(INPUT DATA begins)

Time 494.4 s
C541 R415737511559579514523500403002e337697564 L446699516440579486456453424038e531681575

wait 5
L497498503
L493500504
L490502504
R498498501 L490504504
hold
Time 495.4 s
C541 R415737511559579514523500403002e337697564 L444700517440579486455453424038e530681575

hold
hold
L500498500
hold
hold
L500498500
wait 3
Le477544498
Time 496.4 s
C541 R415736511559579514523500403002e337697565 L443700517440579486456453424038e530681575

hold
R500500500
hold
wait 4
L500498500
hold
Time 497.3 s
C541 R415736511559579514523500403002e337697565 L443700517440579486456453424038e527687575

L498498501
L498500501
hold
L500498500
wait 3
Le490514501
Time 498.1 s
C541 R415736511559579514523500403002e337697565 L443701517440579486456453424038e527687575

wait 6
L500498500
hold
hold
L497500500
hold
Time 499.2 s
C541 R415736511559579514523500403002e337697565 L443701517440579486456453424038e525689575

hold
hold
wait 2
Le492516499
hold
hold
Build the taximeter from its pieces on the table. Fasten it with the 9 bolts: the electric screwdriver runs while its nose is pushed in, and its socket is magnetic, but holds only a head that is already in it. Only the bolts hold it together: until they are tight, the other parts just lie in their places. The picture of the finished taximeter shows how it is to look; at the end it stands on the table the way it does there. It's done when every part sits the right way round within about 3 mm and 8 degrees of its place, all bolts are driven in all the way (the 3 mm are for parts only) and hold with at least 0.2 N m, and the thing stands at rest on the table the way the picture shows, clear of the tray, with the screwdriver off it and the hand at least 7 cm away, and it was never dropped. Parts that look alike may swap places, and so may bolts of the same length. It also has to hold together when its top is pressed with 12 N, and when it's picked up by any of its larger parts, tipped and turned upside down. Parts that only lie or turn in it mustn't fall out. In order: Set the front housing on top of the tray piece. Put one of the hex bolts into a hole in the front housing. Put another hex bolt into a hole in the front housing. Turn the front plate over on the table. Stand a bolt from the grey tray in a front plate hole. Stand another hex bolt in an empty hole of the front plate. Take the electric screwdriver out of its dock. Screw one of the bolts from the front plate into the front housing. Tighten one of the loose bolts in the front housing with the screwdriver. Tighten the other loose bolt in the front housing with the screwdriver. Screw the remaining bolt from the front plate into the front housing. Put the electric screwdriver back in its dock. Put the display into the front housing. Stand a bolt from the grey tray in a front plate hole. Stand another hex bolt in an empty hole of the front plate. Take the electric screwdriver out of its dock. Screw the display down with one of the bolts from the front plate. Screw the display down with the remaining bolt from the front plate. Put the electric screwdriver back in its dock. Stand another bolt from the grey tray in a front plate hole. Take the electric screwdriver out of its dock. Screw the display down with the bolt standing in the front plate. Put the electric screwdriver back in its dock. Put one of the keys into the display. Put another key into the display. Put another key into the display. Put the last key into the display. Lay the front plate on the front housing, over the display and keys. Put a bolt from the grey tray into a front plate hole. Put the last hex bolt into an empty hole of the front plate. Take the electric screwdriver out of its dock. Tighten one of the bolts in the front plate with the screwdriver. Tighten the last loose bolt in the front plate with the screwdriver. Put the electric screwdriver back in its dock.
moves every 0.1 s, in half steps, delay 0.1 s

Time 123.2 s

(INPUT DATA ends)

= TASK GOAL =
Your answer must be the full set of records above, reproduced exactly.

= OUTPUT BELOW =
Time 494.4 s
C541 R415737511559579514523500403002e337697564 L446699516440579486456453424038e531681575

wait 5
L497498503
L493500504
L490502504
R498498501 L490504504
hold
Time 495.4 s
C541 R415737511559579514523500403002e337697564 L444700517440579486455453424038e530681575

hold
hold
L500498500
hold
hold
L500498500
wait 3
Le477544498
Time 496.4 s
C541 R415736511559579514523500403002e337697565 L443700517440579486456453424038e530681575

hold
R500500500
hold
wait 4
L500498500
hold
Time 497.3 s
C541 R415736511559579514523500403002e337697565 L443700517440579486456453424038e527687575

L498498501
L498500501
hold
L500498500
wait 3
Le490514501
Time 498.1 s
C541 R415736511559579514523500403002e337697565 L443701517440579486456453424038e527687575

wait 6
L500498500
hold
hold
L497500500
hold
Time 499.2 s
C541 R415736511559579514523500403002e337697565 L443701517440579486456453424038e525689575

hold
hold
wait 2
Le492516499
hold
hold
Build the taximeter from its pieces on the table. Fasten it with the 9 bolts: the electric screwdriver runs while its nose is pushed in, and its socket is magnetic, but holds only a head that is already in it. Only the bolts hold it together: until they are tight, the other parts just lie in their places. The picture of the finished taximeter shows how it is to look; at the end it stands on the table the way it does there. It's done when every part sits the right way round within about 3 mm and 8 degrees of its place, all bolts are driven in all the way (the 3 mm are for parts only) and hold with at least 0.2 N m, and the thing stands at rest on the table the way the picture shows, clear of the tray, with the screwdriver off it and the hand at least 7 cm away, and it was never dropped. Parts that look alike may swap places, and so may bolts of the same length. It also has to hold together when its top is pressed with 12 N, and when it's picked up by any of its larger parts, tipped and turned upside down. Parts that only lie or turn in it mustn't fall out. In order: Set the front housing on top of the tray piece. Put one of the hex bolts into a hole in the front housing. Put another hex bolt into a hole in the front housing. Turn the front plate over on the table. Stand a bolt from the grey tray in a front plate hole. Stand another hex bolt in an empty hole of the front plate. Take the electric screwdriver out of its dock. Screw one of the bolts from the front plate into the front housing. Tighten one of the loose bolts in the front housing with the screwdriver. Tighten the other loose bolt in the front housing with the screwdriver. Screw the remaining bolt from the front plate into the front housing. Put the electric screwdriver back in its dock. Put the display into the front housing. Stand a bolt from the grey tray in a front plate hole. Stand another hex bolt in an empty hole of the front plate. Take the electric screwdriver out of its dock. Screw the display down with one of the bolts from the front plate. Screw the display down with the remaining bolt from the front plate. Put the electric screwdriver back in its dock. Stand another bolt from the grey tray in a front plate hole. Take the electric screwdriver out of its dock. Screw the display down with the bolt standing in the front plate. Put the electric screwdriver back in its dock. Put one of the keys into the display. Put another key into the display. Put another key into the display. Put the last key into the display. Lay the front plate on the front housing, over the display and keys. Put a bolt from the grey tray into a front plate hole. Put the last hex bolt into an empty hole of the front plate. Take the electric screwdriver out of its dock. Tighten one of the bolts in the front plate with the screwdriver. Tighten the last loose bolt in the front plate with the screwdriver. Put the electric screwdriver back in its dock.
moves every 0.1 s, in half steps, delay 0.1 s

Time 123.2 s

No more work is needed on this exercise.